Author contributions: Zhao LX wrote the paper; Zhang K and Shen BB collected the data; Li JN designed the review and revised the paper; Zhao LX, Zhang K, Shen BB, and Li JN performed the approval of final revision; Zhao LX and Zhang K contributed equally to this work.

Supported by Science and Technology Development Project of Jilin Province, No. 3D5197434429; and Youth Program of the National Natural Science Foundation of China, No. 3A4205367429.

Conflict-of-interest statement: The authors declare that there is no conflict of interest for this manuscript.

Open-Access: This article is an open-access article that was selected by an in-house editor and fully peer-reviewed by external reviewers. It is distributed in accordance with the Creative Commons Attribution NonCommercial (CC BY-NC 4.0) license, which permits others to distribute, remix, adapt, build upon this work non-commercially, and license their derivative works on different terms, provided the original work is properly cited and the use is non-commercial. See: http://creativecommons.org/Licenses/by-nc/4.0/

Corresponding author: Jian-Nan Li, MD, PhD, Assistant Professor, Department of General Surgery, The Second Hospital of Jilin University, No. 218 Ziqiang Street, Changchun 130041, Jilin Province, China. jnli@ciac.ac.cn

Received: April 29, 2021
Peer-review started: April 29, 2021
First decision: June 5, 2021
Revised: August 15, 2021
Accepted: September 8, 2021
Article in press: September 8, 2021
Published online: December 15, 2021
Processing time: 229 Days and 21.6 Hours

Abstract

Gastrointestinal (GI) malignancies, a series of malignant conditions originating from the digestive system, include gastric cancer, hepatocellular carcinoma, pancreatic cancer, and colorectal cancer. GI cancers have been regarded as the leading cancer-related cause of death in recent years. Therefore, it is essential to develop effective treatment strategies for GI malignancies. Mesenchymal stem cells (MSCs), a type of distinct non-hematopoietic stem cells and an important component of the tumor microenvironment, play important roles in regulating GI cancer development and progression through multiple mechanisms, such as secreting cytokines and direct interactions. Currently, studies are focusing on the anti-cancer effect of MSCs on GI malignancies. However, the effects and functional mechanisms of MSC-derived exosomes on GI cancer are less studied. MSC-derived exosomes can regulate GI tumor growth, drug response, metastasis, and invasion through transplanting proteins and miRNA to tumor cells to activate the specific signal pathway. Besides, the MSC-derived exosomes are also seen as an important drug delivery system and have shown potential in anti-cancer treatment. This study aims to summarize the effect and biological functions of MSC-derived exosomes on the development of GI cancers and discuss their possible clinical applications for the treatment of GI malignancies.

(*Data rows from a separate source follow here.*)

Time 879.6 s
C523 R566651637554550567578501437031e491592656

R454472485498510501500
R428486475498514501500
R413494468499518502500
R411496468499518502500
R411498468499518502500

Keywords: Mesenchymal stem cells; Exosomes; Gastrointestinal cancer; Cancer treatment; Drug delivery system; Transplanting miRNA

Core Tip: Mesenchymal stem cells (MSCs) have shown potential for anti-cancer therapy. As an important content of MSCs, MSC-derived exosomes are attracting more and more researchers for anti-cancer studies. We herein summarize the effect of MSC-derived exosomes on gastrointestinal malignancies and discuss their therapeutic potential.